Our study shows that alternative (Herbal) medications influence 24-hour or 7-day re-bleed risk. A local research from China in 2016 showed that around 7% of the patients presenting with upper GI bleed used Chinese herbal medicines[26]. The content and composition of these medications are variable and, in most cases, are unknown. At times, they contain a mixture of NSAIDs along with Steroids to treat a variety of medical conditions and musculoskeletal pain. Tomlinson et al[27] documented in their study that herbal medicines contaminated with NSAIDs or steroids can lead to an increased risk of peptic ulcer bleed or even perforation. Our study also shows that a sizeable number (40%) of patients were using these alternative medications. This reflects a lack of education and less access to proper healthcare facilities.
The risk of re-bleeding from FC 1 ulcer in our study (39%) is close to the internationally reported risk of around 50%[28]. However, none of the risk factors was associated with the Forrest classification of ulcers. Moreover, the Forrest classification did not correlate with outcome variables like LOS, Re-bleed or Mortality. This could be due to a small number of patients (12.7%) having Forrest 1 type ulcers. Giese et al[29] also showed that the Forrest classification did not correlate with these end-point variables as ours. In our study, one week's re-bleed rate from Forrest 3 ulcers (13.6%) is more than the reported initially (0%-10%)[30]. Other factors, such as medications, could have influenced this; however, given the small number of patients, we were unable to perform any multivariate analysis.
In the current study, nearly three-quarters of patients were discharged within five days of admission. This is in line with international data. Schacher et al[31], in a study from Switzerland aimed at the length of hospital stay and timing of endoscopy, showed a similar length of hospital stay of around five days, which did not show a statistical difference among patients undergoing early or late endoscopy. A much larger cohort of patients from the United Kingdom that investigated the LOS among a similar group of patients showed a median LOS of around six days[23]. None of the etiological variables or the Forrest classification correlated with LOS. The likely explanation for this high number of early discharges in our study is the low number of patients with high-risk Forrest ulcers (1 and 2a).
In this study, PUD affected patients of all ages. Though subgroup analysis of age groups could not be done due to a low number of patients, this goes hand in hand with the local studies[15].

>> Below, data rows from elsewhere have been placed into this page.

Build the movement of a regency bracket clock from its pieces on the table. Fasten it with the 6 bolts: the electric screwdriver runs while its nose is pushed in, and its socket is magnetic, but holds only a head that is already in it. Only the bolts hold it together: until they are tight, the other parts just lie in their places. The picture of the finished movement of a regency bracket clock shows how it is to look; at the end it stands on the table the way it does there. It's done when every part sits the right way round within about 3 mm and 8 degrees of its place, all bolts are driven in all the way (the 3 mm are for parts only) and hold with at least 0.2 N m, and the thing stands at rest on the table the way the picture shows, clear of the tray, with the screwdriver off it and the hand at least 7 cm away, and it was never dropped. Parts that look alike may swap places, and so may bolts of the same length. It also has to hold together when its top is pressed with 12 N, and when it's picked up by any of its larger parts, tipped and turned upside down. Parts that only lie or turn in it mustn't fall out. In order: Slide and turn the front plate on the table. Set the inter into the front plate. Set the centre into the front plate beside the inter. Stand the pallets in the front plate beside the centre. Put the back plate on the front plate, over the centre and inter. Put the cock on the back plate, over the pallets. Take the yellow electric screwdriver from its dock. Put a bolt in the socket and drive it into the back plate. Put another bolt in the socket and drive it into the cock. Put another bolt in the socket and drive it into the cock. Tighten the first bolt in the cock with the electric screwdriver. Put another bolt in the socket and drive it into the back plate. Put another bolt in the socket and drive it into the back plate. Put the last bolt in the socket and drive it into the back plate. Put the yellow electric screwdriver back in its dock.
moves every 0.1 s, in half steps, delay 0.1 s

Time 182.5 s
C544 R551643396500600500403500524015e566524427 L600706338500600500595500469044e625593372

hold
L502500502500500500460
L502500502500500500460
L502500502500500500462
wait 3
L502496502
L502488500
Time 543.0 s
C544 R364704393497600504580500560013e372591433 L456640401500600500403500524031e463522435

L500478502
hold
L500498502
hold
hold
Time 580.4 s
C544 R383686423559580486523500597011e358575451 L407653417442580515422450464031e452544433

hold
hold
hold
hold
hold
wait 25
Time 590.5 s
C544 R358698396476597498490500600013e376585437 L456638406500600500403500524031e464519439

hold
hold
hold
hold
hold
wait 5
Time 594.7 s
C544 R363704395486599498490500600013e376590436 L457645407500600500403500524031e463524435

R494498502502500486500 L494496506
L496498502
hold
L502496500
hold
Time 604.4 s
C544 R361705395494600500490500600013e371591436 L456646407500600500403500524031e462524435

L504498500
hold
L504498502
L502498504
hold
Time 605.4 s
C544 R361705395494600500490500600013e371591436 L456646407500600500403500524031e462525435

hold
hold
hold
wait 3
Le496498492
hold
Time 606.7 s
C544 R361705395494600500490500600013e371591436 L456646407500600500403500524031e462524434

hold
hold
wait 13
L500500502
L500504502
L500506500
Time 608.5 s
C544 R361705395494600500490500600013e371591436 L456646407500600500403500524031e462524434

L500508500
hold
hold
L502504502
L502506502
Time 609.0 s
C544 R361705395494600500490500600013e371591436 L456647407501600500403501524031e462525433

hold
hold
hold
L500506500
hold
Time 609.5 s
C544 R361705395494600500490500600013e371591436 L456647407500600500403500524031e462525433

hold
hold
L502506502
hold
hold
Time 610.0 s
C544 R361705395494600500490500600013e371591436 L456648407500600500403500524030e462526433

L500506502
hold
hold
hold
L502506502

While this study breaks new ground in analysing PUB risk factors and outcomes for a Pakistani population, its impact is tempered by some limitations. Its pioneering nature and focus on clinically relevant factors such as antiplatelet use and comorbid conditions offer valuable information for local healthcare providers. However, the small sample size and single-centre design restrict its generalizability and necessitate further research with more extensive, diverse samples. Additionally, the lack of data on specific details of medications hindered a more precise understanding of their influence on outcomes. Moving forward, larger studies and targeted investigations into medication profiles are crucial to solidify the findings and personalise treatment protocols. Ultimately, incorporating this research alongside future studies has the potential to inform tailored clinical practice guidelines for Pakistani PUB patients, leading to significantly improved care.
Antiplatelet use and rebleeding increase the risk of early mortality in PUD-related UGIB, while alternative medicines are associated with early rebleeding.